FALMOUTH, Maine — Months into the COVID-19 pandemic, direct care providers in Maine are still struggling to find personal protective equipment to protect themselves and their patients.
Dr. Karen Saylor and Dr. Alexandra Barr with Coastal Maine Direct Care in Falmouth said they are specifically worried about a limited supply of masks.
“So many supplies have been on backorder and having to navigate the system with that has been a big challenge,” Barr told NEWS CENTER Maine.
Barr and Saylor’s practice serves patients 65 and older in their clinic and through home visits. Most of their equipment has been donated, including roughly 40 N-95 masks.
Recently they have found it challenging to order equipment from distributors and have been forced to use online companies, but they still cannot source the N-95 mask.
“We are not the only small practice that is having this problem,” Saylor said. “Practices that are primary care-based and seeing the most vulnerable patients really should be prioritized.”
More than 200 miles north in Washington County Eastport Health Care, Inc. is also concerned about their limited supplies.
“It’s scary for small places like us who want to take care of our patients, who want to ensure,” CEO Ellen Krajewski said.
Eastport Health Care provides health care services in Eastport, Machias, and Calais.
Krajewski said she has not been able to get enough supplies from her county emergency management agency, so she ordered N-95 masks from overseas.
“We’ll order online and it will say that it’s ordered but it never gets sent,” she said. “I don’t think it’s on everyone’s radar.
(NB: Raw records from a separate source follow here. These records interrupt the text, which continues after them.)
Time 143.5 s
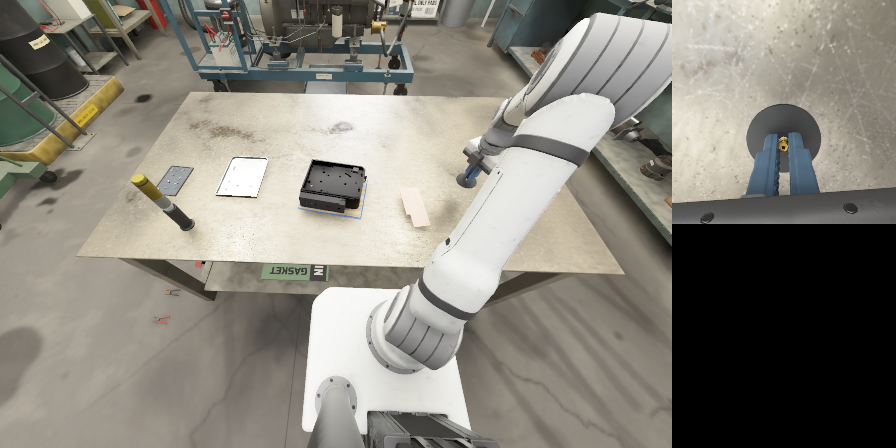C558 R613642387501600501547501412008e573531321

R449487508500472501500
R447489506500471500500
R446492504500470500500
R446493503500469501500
We need more PPE.”
The State of Maine has distributed more than 1.8 million pieces of personal protective equipment, according to the Maine Emergency Management Agency.
State officials told NEWS CENTER Maine said equipment sourced through independent distributors is primarily for first responders, long-term care facilities, and hospitals, not private practitioners.
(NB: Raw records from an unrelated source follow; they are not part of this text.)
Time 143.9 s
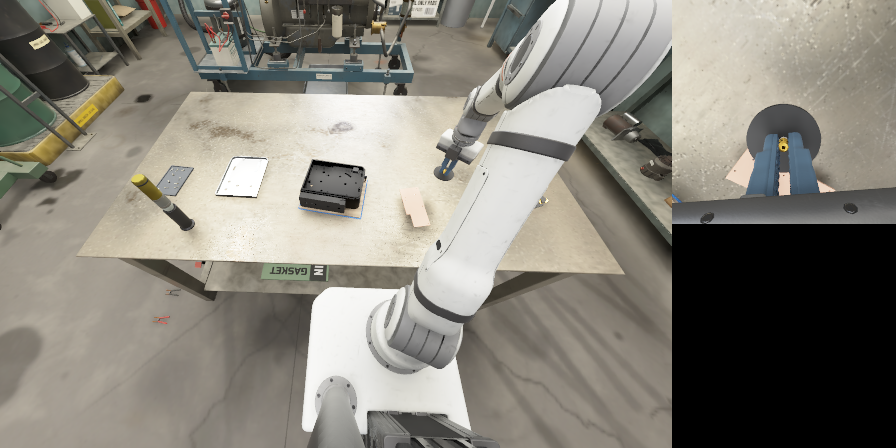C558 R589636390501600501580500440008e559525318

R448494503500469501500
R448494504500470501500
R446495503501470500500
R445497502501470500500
“We can certainly relate to the frustration about PPE because we have tried right from the get-go to get PPE from the federal government and we never received what we should have received,” MEMA spokesperson Susan Faloon said.
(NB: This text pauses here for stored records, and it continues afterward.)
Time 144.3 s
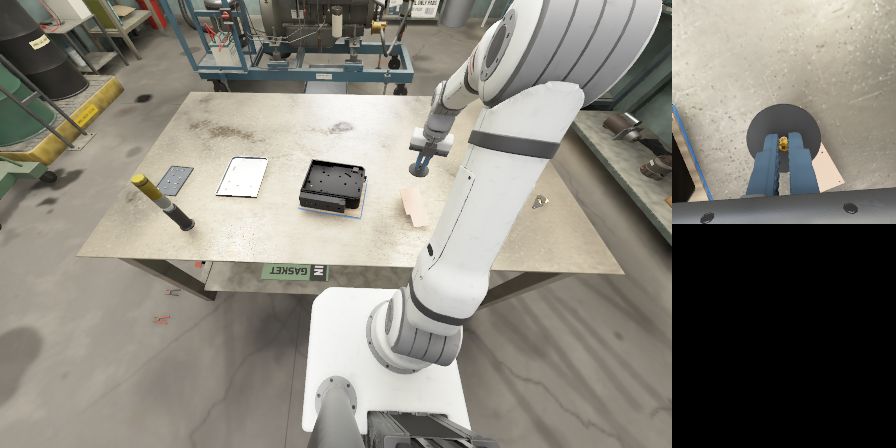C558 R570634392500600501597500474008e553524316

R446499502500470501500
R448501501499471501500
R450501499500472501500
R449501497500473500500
Maine Emergency Management coordinates with the Maine Center for Disease Control and Prevention to distribute necessary equipment to county agencies and directly to facilities when outbreaks occur.
Faloon said there is no ‘cache of PPE’ being withheld.
CDC experts and members of the Maine Medical Association met virtually last week to discuss plans to better support small direct care providers.
“There is no federal plan, but Maine alone has distributed nearly 2 million pieces of PPE and almost every private physician practice is still waiting for its first mask,” MMA spokesperson Dan Morin said in a statement. “Infection control is a concern every minute of every day in physician practices. Every interaction runs the risk of someone spreading COVID-19 to the communities they live in.”
Larger state health care organizations, including MaineHealth, told NEWS CENTER Maine they have ‘stabilized’ their supplies.
“Though it has thus far not been required, we will continue to look to the state and federal governments for support in assuring that medical supplies will remain stable throughout the pandemic,” a spokesperson for MaineHealth said in a statement.